Test setup (left) and schematic diagram (right) of the pull-out test. Parameters applied in the pull-out test.
Results and discussion
The results of the combustion test and the effect of SMAs on the mechanical properties of AFRPs compared to FRPs will be discussed in this section. FRPs produced by plain, twill and satin woven fabric in the warp and weft directions serve as reference values to be compared to the measured values of AFRPs produced by the same fabric pattern. In the case of the pull-out test, the pull-out force of SMAs from AFRPs for three types of reinforced fabrics is compared to each other.
Combustion test
Results of combustion test for FRPs and AFRPs in the warp direction (SD = standard deviation).

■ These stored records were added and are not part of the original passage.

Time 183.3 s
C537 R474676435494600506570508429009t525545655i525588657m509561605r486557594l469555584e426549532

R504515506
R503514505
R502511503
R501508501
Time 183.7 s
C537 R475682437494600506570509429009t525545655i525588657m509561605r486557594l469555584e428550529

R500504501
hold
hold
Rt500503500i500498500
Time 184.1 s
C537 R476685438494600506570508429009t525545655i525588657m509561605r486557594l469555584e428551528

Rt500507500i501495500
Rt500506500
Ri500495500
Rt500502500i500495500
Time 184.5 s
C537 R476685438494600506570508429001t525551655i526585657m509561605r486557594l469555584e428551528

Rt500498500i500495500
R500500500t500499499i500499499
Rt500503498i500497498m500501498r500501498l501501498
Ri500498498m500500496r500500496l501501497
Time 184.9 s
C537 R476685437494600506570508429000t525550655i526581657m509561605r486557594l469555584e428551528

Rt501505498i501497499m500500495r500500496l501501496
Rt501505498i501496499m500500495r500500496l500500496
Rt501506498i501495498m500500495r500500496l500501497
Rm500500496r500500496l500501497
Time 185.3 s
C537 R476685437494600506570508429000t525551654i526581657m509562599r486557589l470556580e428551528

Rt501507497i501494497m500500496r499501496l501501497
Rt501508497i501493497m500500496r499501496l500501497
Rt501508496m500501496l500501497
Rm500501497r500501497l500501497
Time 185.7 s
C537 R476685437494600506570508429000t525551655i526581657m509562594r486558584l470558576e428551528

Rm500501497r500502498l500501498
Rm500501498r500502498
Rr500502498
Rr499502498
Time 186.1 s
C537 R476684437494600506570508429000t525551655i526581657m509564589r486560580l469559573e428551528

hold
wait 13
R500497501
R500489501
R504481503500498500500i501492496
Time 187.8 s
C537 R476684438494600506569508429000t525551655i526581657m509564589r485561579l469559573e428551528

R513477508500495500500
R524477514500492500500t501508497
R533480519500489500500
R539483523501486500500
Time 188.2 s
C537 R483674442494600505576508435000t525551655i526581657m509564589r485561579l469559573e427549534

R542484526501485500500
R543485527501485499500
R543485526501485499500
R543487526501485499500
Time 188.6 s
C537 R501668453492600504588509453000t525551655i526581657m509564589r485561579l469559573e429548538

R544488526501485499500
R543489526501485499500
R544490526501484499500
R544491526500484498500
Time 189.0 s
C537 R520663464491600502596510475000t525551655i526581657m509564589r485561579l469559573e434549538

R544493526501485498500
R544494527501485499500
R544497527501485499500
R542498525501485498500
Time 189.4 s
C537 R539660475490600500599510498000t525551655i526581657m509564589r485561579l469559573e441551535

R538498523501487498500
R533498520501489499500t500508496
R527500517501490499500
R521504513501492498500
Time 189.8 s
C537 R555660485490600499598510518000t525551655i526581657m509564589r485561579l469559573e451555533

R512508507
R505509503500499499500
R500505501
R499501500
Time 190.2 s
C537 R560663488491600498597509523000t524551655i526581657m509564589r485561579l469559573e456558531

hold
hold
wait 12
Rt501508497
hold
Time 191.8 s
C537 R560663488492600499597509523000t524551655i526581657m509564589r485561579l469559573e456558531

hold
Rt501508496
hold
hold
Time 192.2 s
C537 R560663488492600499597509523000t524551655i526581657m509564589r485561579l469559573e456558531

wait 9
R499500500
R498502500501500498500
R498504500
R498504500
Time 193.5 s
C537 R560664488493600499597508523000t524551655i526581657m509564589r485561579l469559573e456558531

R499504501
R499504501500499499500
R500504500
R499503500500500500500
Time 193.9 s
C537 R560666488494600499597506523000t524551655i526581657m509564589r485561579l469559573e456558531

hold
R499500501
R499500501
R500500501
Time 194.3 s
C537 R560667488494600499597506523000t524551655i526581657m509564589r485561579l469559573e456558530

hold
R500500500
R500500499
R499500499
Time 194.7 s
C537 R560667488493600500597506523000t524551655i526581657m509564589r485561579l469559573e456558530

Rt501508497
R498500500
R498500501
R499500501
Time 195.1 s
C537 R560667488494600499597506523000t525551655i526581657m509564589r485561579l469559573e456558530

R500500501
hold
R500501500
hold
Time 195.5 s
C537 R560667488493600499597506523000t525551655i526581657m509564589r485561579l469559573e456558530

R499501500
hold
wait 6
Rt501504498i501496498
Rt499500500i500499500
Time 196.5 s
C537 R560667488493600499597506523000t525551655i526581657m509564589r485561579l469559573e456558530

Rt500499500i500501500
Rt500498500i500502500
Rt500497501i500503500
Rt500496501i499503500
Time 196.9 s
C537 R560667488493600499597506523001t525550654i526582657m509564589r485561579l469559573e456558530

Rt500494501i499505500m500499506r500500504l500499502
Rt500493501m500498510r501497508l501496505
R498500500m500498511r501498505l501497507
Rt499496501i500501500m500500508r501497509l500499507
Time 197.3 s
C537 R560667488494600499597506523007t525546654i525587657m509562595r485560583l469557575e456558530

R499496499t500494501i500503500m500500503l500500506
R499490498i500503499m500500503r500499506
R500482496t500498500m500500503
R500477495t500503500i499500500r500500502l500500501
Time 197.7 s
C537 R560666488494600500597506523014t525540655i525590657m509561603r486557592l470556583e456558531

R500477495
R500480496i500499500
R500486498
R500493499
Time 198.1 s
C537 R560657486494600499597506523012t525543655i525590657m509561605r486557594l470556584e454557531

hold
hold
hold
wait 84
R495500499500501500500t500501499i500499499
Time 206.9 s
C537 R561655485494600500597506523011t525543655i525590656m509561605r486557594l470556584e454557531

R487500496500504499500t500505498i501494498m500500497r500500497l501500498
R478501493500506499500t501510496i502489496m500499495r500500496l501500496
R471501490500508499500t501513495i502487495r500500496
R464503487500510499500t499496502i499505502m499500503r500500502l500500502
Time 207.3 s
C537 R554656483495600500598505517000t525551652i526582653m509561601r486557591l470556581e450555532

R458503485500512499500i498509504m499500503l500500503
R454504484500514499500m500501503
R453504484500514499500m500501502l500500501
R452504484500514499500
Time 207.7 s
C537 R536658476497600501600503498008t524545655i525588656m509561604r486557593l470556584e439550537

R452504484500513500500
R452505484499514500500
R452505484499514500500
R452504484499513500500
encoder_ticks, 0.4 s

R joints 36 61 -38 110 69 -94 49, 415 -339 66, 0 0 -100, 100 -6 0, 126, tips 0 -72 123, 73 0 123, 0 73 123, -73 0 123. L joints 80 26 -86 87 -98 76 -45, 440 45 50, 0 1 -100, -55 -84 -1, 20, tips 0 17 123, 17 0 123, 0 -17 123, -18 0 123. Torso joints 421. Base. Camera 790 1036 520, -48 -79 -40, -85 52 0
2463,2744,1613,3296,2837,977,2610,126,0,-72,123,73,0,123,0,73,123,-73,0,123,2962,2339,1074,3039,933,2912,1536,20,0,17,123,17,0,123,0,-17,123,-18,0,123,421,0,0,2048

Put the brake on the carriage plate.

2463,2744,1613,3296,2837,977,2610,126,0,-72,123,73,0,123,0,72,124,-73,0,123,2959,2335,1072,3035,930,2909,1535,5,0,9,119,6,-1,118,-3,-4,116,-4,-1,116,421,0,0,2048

FRP: fiber-reinforced plastic; AFRP: adaptive fiber-reinforced plastic.
Tensile testing
The tensile strength as well as the Young's modulus and the stress–strain curve of FRPs and AFRPs in different woven reinforced fabrics, i.e. plain, twill and satin, are shown in Figure 5. The indication of damages and the adhesion between matrix, reinforcement fibers and SMAs can be observed based on the results of the tensile test of FRPs and AFRPs, which was carried out in both warp and weft direction. As revealed in Figure 5, the tensile strength as well as the Young's modulus of FRPs consisting of plain, twill and satin woven fabric with identical warp and weft yarn densities in the warp direction increase slightly from plain to satin woven fabric from 287 to 302 MPa and 16.3 to 19.6 GPa, respectively. This phenomenon can be attributed to the interlacement between warp and weft yarns in different types of fabrics. Due to the interlacement between warp and weft yarns, the undulation of satin woven fabric (1/4) is less compared to twill (2/2) and plain woven fabric (1/1). Since glass fibers are brittle, the resulting higher undulation during the weaving process increases the breakage of fibers. Consequently, FRPs made from plain woven fabric exhibit less tensile strength and a lower Young's modulus compared to twill and satin woven fabric. The circumstance that the mechanical properties of FRPs made from satin woven fabric are better than those of FRPs made from plain woven fabric, has also been mentioned in [24].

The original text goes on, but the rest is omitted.